DISE provides video-game-like playback, with fast-forwarding and rewinding. “With MILES, you get the adjudication of kills and just the basic level of force-on-force support,” Lee said. “However, with DISE, the [after-action review] capability was the biggest gain.”
With DISE, US personnel could also simulate injuries, allowing for scenarios in which soldiers could perform combat lifesaver measures to reset the vests and to add more time to soldiers’ virtual lives.
During the situational exercise training, US cavalry soldiers worked with Marines under the direction of the Finnish battalion battle group commander, carrying out attack and defensive maneuvers.
“Operating under a Finnish battalion command has been the biggest learning point for us,” because Finnish forces operate with different tactics and techniques and different standard operating procedures, Lee said.
The disparity in tactics and procedures requires US troops to get in contact with Finnish leadership, Lee said, “to ensure that they understand how we fight [and] how they best could employ us if we are attached to them.”
Staff Sgt. Zachary Brunnemer, a senior cavalry scout with Outlaw Troop, pointed to reconnaissance assets and how they’re used as one big point of difference between US and Finnish forces.

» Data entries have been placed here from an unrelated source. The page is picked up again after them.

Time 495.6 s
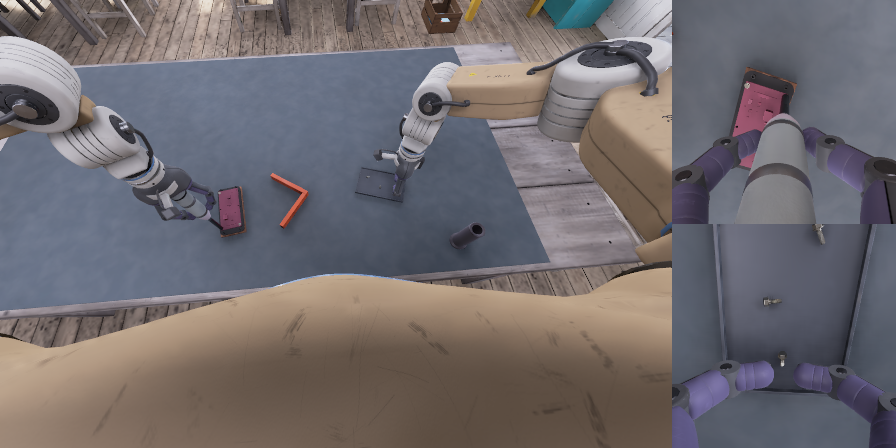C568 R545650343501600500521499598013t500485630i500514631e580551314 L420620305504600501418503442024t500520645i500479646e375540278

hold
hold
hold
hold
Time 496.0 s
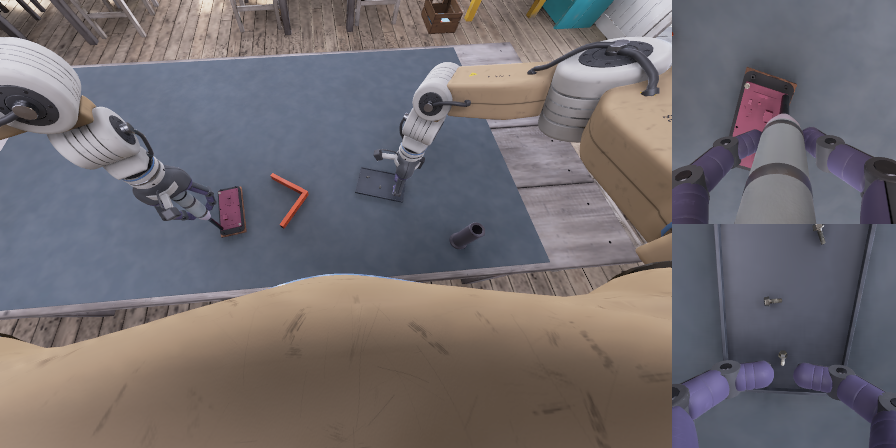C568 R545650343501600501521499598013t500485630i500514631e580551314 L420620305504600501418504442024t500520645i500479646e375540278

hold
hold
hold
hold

“The biggest thing is understanding the capabilities of your other counterparts and allies, seeing the strengths that they have,” Brunnemer said. “Understanding how they can complement ourselves [is necessary] so that [we] are able to accomplish the mission.”
US soldiers and Marines were on the same side for the initial phase of force-on-force training. Later, the Marines partnered with the opposing Finnish force, providing more grist for their inter-service rivalry.
“They have been a very interesting enemy to fight for us because they’re in their [Light Armoured Vehicles], kind of an analogous to our [Dragoon Infantry Carrier Vehicle], and they had a platoon of Abrams,” Lee said of the Marines. “They proved to be a challenging enemy to have to plan against and manoeuvre against, but I’d say our guys did very well against them.”
“It’s a lot of fun,” Brunnemer said. “I get into little jabs here and there whenever we get a kill on one of their vehicles, or they get us.”
There were some extra steps on the return trip for the Marine Corps’ gear, Rankine-Galloway said. “For redeployment, the Marines coordinated with the Finns and Norwegians to move exercise equipment back to the caves via a Norwegian ferry as well as Finnish, Swedish, and Norwegian rail.”
While Norway is a member of NATO, Sweden and Finland aren’t, though both countries have worked more closely with the alliance in recent years, in large part due to concerns about their neighbour to the east.
Returning by rail “involved transferring vehicles from Finnish-gauge rail cars to Swedish- and Norwegian-gauge rail cars at the Finland-Sweden border,” Rankine-Galloway said.
“This allowed us to ensure that we can transport equipment throughout Scandinavia over multiple platforms, and to exercise our ability to quickly deploy our equipment using the logistical and transportation networks in the region,” Rankine-Galloway added.